Marine park and top diving destination at risk
If I ruled the world, China would stop mining coal. The cost is too great: frequent fatal mine accidents (the latest just a few days ago), filthy and unhealthy air over much of China from antiquated coal-fired plants and now the “Shen Neng 1,” a Chinese bulk-coal ship that strayed from designated shipping lanes on Saturday and slammed into Australia’s Great Barrier reef at full speed and ran aground on this world wonder.
The reef is a fanastic 1,800-mile barrier reef 60-odd miles off Australia’s northeast coast that is arguably the world’s finest scuba destinations. Great Keppel Island, where the ship ran aground, is a dive destination that boasts “pristine waters. I checked dive blogs and specific Great Keppel Island dive operators and resorts, and astonishingly, none mentioned this incident or its possible effects.
There has not yet been a really major spill of the ship’s 950 tons of oil, but oil patches several miles from the wreck have been spotted from the air. Chemical dispersants were sprayed on the oil on Sunday The ship, which is about 800 feet long and carried about 65,000 tons of coal, will have to be towed into port.
The BBC reported: “Queensland officials say the ‘Shen Neng 1’ is badly damaged and the salvage operation could take weeks. Fears remain that it could break up, spilling hundreds of tonnes of oil.
Environmentalists are furious about the grounding on Douglas Shoals, well outside the authorised shipping channel. The Chinese-registered ship is balanced precariously off the east coast of Great Keppel Island.
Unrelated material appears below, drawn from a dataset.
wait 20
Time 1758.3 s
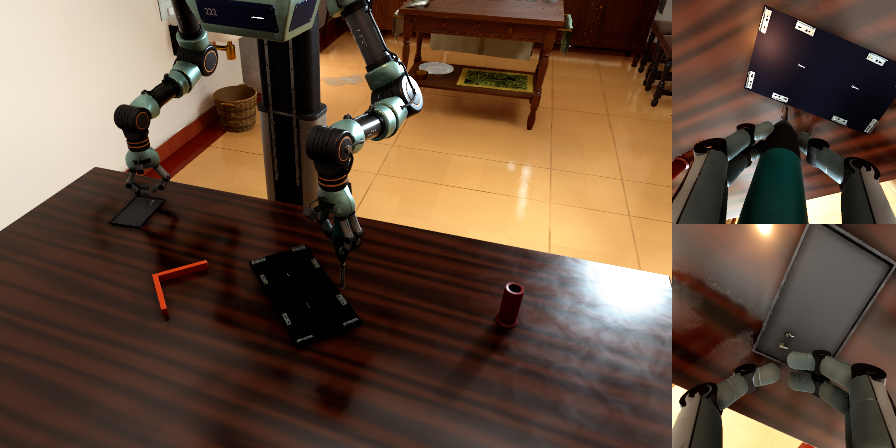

A tug boat is at the scene to help prevent it from keeling over and to assist with any attempt at refloating the stricken vessel. Its Chinese crew have remained on board.” According to a statement in a video that is part of the BBC report, ships are permitted to sail the calmer waters between the Mainland and Queensland without a pilot. Blomberg more recently reported that a second tug is on its way.
Deja Vue All Over Again
On March 11, 2009, the Hong Kong-flagged container ship “Pacific Adventurer” was responsible for a large oil spill that Moreton Island and Sunshine Coast beaches, north of Brisbane The ship lost 31 containers of ammonium nitrate that loose in Cyclose Hamish’s rough seas. Some of the containers pierced the ship’s hull, releasing some 270 tons of oil into the ocean. The captain was charged with violating marine-pollution laws but permitted to leave Australia.
In August 2009, the Australian and Queensland Governments and its owner, Swire Shipping, reached an agreement, under which the transport company was to pay $25 million in damages. This far exceeds Swire’s legal obligation of $17.5 million for compensation. The overage was to go to a trust specially established to help improve marine protection and maritime safety. The “Shen Neng 1” accident might put it to use. Who knows what will happen to the captain — and whether China’s Cosco Group will pay a potential $921,500 fine — far too little, IMHO.
Ironically, Cosco’s website boasts that it is committed to the UN’s Global Compact, whose cornerstones are “aligning their operations and strategies with ten universally accepted principles in the areas of human rights, labour, environment and anti-corruption.” Environment. Slamming a ship into a marine park is a serious misalignment.
The Great Barrier Reef is a world wonder, home to some 400 coral species (the most in the world), 1,500 species of tropical fish, 4,000 types of mollusks, 200 types of birds, 20 types of reptiles. It is also the habitat for a number of threatened species such as the dugong (“sea cow”) and large green turtle. Additionally, it is an important breeding area for humpback whales that migrate from Antarctica.
I have a special affection for the Great Barrier Reef. After snorkeling off Lady Musgrave Island, one of thousands of little land outcroppings, back in 1987, I decided to get my scuba certification, because I wanted to participate in underwater life, not simply to float on top as spectator. I’m now a certified diver but never managed to return to Australia. Since my visit, we’ve become aware that this reef, like all others on the planet, is under chronic assault from climate change, but a ship running aground and spilling oil or other harmless substances is acute trauma.